The bonehound rose to its full height as she approached it, skeletal paws spreading out on the sands for balance and leaving distinctly full-paw-shaped indents in the ground. Aura or effector, she noted, and then she caught the flickers of displaced and disturbed air around the Elite’s haunches and joints.
So forewarned, she was able to hurl her body to the side when the hound charged her, aiming for a shoulder-check even as it whipped its hammer-tipped, blade-sharp tail around to cut her off. Her feet skidded on the ground despite the increased traction that Honey was providing her with somehow—Tanya understood very little of the arcane theory behind it, only that it had something to do with friction being a kind of attraction, which was a very Honeydew thing to say—but she kept her balance, if barely, long enough to get the sword angled perfectly to intercept the tail-strike.

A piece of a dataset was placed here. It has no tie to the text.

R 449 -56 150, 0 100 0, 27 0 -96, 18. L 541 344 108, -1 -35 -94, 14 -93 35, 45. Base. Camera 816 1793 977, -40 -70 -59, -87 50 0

The bonehound tried to wrap its tail around the parry and hit her that way, but she’d parried with her piece-of-shit sword held almost horizontal. It was hell on her wrists, since the razor-sharp double-edge of the fucking blade went all the way down to the grip without the courtesy of giving her a dulled area to grip or even a fucking crossbar, she mused to herself in a glowering anger, but she’d done it anyway. She’d seen the way the tail was moving, known that it would try for it, and instead it got the opportunity to re-foul its own strike as the attempt to wrap that tail around her just had it flexing impotently against the edge of the blade.
It didn’t exactly cut the tail. A dozen bones fractured, two of them breaking in at least two pieces, but the effector fields which were giving it the ability to move in the first place do double duty in holding it together. But the bonehound definitely didn’t appreciate it, and its leap was just as constrained by the laws of physics as she was, though not by the laws of muscle and tendon; the shock of impact jarred it, and her instinctive, casual return-strike with the pommel of her sword sent it staggering as it tried to get past her.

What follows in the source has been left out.